As outlined by Secretary Cummings, there are a number of claims on these surplus resources.  In addition to the required reappropriations, approximately $289.6 million is required to be deposited to the Revenue Reserve Fund (a deposit to the Constitutionally-mandated Revenue Stabilization Fund is not required).  More than $513 million is required for the Water Quality Improvement Fund (parts A and B).  The 2022 Appropriation Act included language directing certain surplus revenues to improvements to I-64 ($150 million), the Virginia Business Ready Sites Program Fund ($50 million), and the Major Headquarters Workforce Grant Fund ($35.5 million).  The Governor also set aside $2.1 billion in a reserve account for additional taxpayer relief and other budgetary priorities; Secretary Cummings indicated that that this reserve could provide a cushion against an economic downturn that is more severe than anticipated, as well as for refunds that may be required as part of the state’s new Pass-Through Entity Tax (PTET), the timing of which is injecting “noise” into the state’s forecasting process.
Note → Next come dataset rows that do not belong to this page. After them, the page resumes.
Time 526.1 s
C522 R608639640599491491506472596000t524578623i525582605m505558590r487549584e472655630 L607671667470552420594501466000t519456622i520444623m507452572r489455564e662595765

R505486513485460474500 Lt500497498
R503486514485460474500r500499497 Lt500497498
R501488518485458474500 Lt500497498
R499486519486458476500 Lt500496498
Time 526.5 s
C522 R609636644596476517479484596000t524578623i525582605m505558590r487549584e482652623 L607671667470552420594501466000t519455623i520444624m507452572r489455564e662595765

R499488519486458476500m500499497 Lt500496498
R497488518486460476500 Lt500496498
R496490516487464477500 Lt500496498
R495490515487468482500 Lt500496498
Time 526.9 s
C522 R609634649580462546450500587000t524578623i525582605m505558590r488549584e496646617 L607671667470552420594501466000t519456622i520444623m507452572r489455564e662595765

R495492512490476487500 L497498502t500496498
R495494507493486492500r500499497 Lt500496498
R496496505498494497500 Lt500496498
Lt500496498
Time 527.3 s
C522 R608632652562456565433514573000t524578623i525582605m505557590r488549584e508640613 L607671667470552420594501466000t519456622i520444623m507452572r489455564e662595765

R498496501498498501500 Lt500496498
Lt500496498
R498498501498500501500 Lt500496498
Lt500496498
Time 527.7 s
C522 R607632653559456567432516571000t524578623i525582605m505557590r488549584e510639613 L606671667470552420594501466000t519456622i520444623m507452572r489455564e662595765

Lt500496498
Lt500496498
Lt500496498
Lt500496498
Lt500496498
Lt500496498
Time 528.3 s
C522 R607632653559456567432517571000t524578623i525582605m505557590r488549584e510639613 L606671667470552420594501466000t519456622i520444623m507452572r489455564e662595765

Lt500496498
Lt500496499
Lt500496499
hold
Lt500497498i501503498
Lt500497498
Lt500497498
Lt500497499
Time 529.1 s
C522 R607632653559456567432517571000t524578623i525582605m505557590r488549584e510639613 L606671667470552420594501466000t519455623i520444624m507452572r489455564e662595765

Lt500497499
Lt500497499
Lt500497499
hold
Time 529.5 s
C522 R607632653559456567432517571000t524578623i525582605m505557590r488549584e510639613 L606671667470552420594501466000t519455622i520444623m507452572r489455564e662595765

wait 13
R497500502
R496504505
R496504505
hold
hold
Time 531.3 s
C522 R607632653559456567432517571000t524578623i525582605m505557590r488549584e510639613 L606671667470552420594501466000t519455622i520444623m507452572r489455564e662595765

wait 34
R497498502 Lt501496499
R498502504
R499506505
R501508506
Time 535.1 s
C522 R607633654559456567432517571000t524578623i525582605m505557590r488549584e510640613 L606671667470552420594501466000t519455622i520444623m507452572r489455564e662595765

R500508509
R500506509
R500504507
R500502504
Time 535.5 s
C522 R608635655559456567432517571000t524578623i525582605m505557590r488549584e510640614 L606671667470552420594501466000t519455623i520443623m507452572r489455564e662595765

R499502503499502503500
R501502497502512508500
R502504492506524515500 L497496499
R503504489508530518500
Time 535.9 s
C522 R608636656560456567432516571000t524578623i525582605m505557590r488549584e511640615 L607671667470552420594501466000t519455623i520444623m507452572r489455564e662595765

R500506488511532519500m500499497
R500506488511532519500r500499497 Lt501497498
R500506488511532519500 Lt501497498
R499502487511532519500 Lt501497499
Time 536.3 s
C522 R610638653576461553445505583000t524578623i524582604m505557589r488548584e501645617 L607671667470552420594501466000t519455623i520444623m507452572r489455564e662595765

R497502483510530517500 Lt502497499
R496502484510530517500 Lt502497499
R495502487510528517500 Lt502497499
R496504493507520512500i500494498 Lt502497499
Governor Youngkin noted that the Administration continues to expect a recession in FY 2024, and Secretary Cummings reported that the Governor’s Advisory Council on Revenue Estimates also anticipates a slowdown in FY 2024, with a “modest recession” the consensus view at GACRE’s August 7 meeting.  Risk factors outlined by Secretary Cummings included the potential for additional interest rate increases by the Federal Reserve; ripple effects of a slowdown in the Chinese economy; and a potential federal shutdown later this fall, as well as the uncertainty surrounding PTET implementation.

Budget preparation for the 2024 General Assembly session is well underway at the state agency level, and the Joint Advisory Board of Economists will meet in October, followed by another meeting of the Governor’s Advisory Council on Revenue Estimates in November to review the revenue forecast for the 2024-2026 biennium.  The Governor will present proposed amendments to the FY 2024 budget (the “caboose” budget) and a proposed 2024-2026 biennium budget to the money committees on December 20.

Negotiations on the current biennium budget were set to resume after the conclusion of the money committees’ meeting on Wednesday.  As of the publication of this edition of County Connections, media reports have indicated that the framework of an agreement on tax policy has been reached, with the Governor indicating that he would not oppose the reported compromise, and conferees are negotiating on spending items.  VACo will report on the contents of any agreement once it becomes available.